Oliveira wrote that “a communist regime only gives limited freedom of religion to a religious group” in order to give a semblance of freedom that makes anti-communists put their guard down, and allows the regime to infiltrate, penetrate, and take control of religion and to ultimately destroy it, Bascom said.

This has been seen in China. During the Cold War, it happened in Hungary and Cuba. It was attempted in Poland and Vietnam, Bascom added.
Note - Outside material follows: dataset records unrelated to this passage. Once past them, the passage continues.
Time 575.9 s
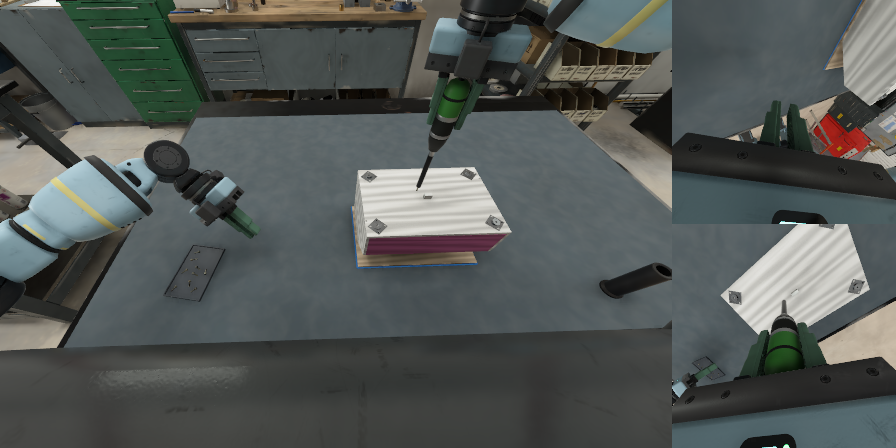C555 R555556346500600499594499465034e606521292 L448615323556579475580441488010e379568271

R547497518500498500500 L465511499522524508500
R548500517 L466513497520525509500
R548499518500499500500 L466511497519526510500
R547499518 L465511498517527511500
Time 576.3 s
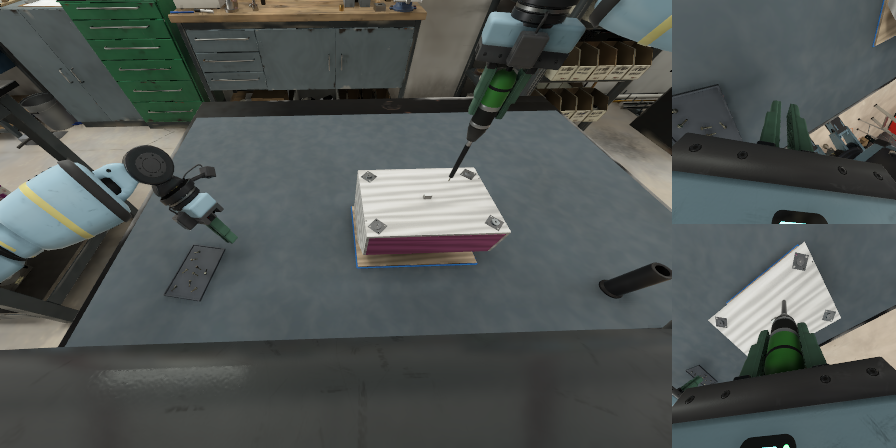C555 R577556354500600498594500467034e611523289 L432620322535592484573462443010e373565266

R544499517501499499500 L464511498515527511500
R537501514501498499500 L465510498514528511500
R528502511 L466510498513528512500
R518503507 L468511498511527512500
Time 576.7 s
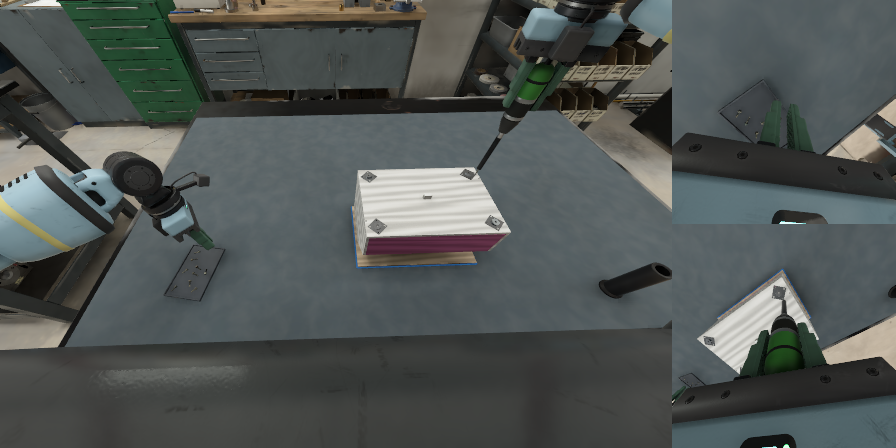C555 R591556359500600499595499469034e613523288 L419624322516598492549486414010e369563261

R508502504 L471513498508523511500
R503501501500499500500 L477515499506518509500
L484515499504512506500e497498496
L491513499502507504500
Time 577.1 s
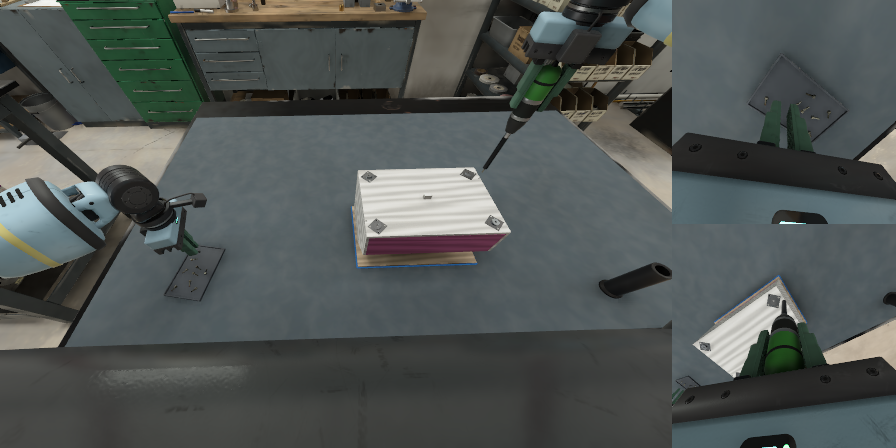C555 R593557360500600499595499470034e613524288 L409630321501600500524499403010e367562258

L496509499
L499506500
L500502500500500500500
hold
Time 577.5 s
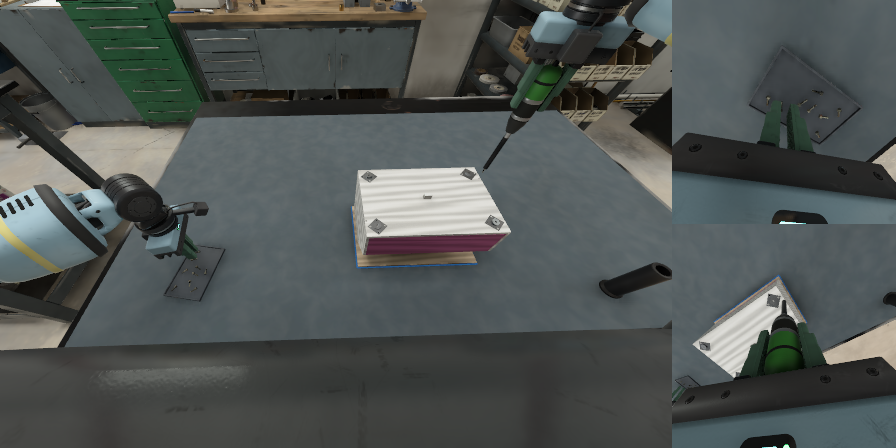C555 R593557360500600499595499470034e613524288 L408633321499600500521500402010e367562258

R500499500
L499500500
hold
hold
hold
Cardinal Joseph Zen, the bishop emeritus of Hong Kong, has criticized the agreement with China since its inception calling it a “betrayal.”
In September, 88-year-old Zen traveled to the Vatican hoping to meet the Pope to update him about the situation in Hong Kong and the Catholic Church in China, reported Daily Compass.

“The idea of striking accords with Beijing is insane. It’s like trying to make a pact with the devil,” Zen told Daily Compass about the Vatican-China deal.
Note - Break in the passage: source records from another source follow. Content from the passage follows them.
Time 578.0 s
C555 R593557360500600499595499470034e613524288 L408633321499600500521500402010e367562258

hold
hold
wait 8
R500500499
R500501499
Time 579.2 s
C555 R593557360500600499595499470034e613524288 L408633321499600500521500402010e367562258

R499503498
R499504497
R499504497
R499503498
Zen was not able to get an audience with Pope Francis and had to return after four days, Daily Compass reported.

How the Catholic Church’s Attitude to Communism Changed

A surveillance camera is seen near a religious painting during a mass at Xishiku Cathedral, a government-sanctioned Catholic church, on Christmas Eve in Beijing, China, on Dec. 2019. (Florence Lo/Reuters)
A surveillance camera is seen near a religious painting during a mass at Xishiku Cathedral, a government-sanctioned Catholic church, on Christmas Eve in Beijing, China, on Dec. 2019. (Florence Lo/Reuters)
Pope Francis’ policy is “very similar to what most of his predecessors have done, going back to Pope John XXIII,” who initiated the Second Vatican Council in 1962, Bascom said.

Popes of the past since the 19th century until the Second Vatican Council, perceived communism as atheistic, materialistic, and Darwinistic and believed that its ultimate goal was the overthrow of the civilization and of all religions, Bascom said. It was considered “a totalitarian, political religion.”

Communism sought “the complete control of society“ and to “break down and rebuild man in a completely new image, such as the Soviet Man. Therefore it was viewed by the Catholic Church as a threat to civilization and strongly condemned,” Bascom said.

During the Second Vatican Council this became “a burning question,” Bascom said, participants wanted Pope Paul VI, who led the Council after the passing of Pope John XXIII, to condemn communism because it seeks to destroy traditional family, traditional marriage, the traditions of society, and to abolish private property.

Bascom explained that according to Karl Marx’s Communist Manifesto, “communism can be reduced to a single sentence, the abolition of private property,” but the Ten Commandments defend private property.

“Catholics have always been at the forefront of resistance to communism, wherever it spread, whether it be in Poland, or Hungary, or China, Vietnam, Cuba,” Bascom said, “and that’s why the communists themselves have always sought to neutralize that threat by making deals with Catholic leaders, some of which, unfortunately, were softer and more malleable than others.”

The Second Vatican Council was called to address the modern world. It concluded in 1965, and it reshaped the Catholic Church, but it did not condemn communism.
Joshua Philipp contributed to this report.